Columbia University in the City of New York

Columbia Research Exploring How AI Can Hear One Voice Among Many Receives Honor

Engineering society gives award to impactful, pioneering work that could help lead to brain wave-reading hearing aids

Credit: John Abbott

NEW YORK – For their groundbreaking research that opened new directions on how artificial intelligence software can better mimic the human ability to hear one voice among many in a crowd, Nima Mesgarani, PhD, a principal investigator at Columbia's Zuckerman Institute and scientist Yi Luo, his former doctoral student,  have received the 2021 IEEE Signal Processing Society Best Paper Award.

This award honors the authors of a paper of exceptional merit published in the last six years dealing with a subject related to the IEEE Signal Processing Society's technical scope and is judged based on general quality, originality, subject matter and timeliness.

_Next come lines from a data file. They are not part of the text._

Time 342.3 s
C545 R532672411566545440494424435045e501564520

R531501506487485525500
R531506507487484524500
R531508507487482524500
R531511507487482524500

The prize awards Mesgarani and Luo each $500 and a certificate.

"The IEEE Signal Processing Society Best Paper Award is given to a paper that has passed the test of time and has had a proven impact in the field," Dr. Mesgarani said. "The recognition for this paper shows that our study was able to open new research directions for the community and pave a new path forward in the difficult task of automatic speech separation."

Dr. Mesgarani, who is also an associate professor of electrical engineering at Columbia, and Dr. Luo, currently a senior research scientist at Tencent, received this award for their 2019 study in IEEE/ACM Transactions on Audio, Speech, and Language Processing, titled "Conv-TasNet: Surpassing Ideal Time–Frequency Magnitude Masking for Speech Separation."

This highly cited paper focused on the challenging task of automatic speech separation, also known as the cocktail party problem. People without hearing impairments are usually extremely good at focusing on who and what we want to hear at cocktail parties and crowded scenes while filtering out background noise. However, this task remains difficult for machines.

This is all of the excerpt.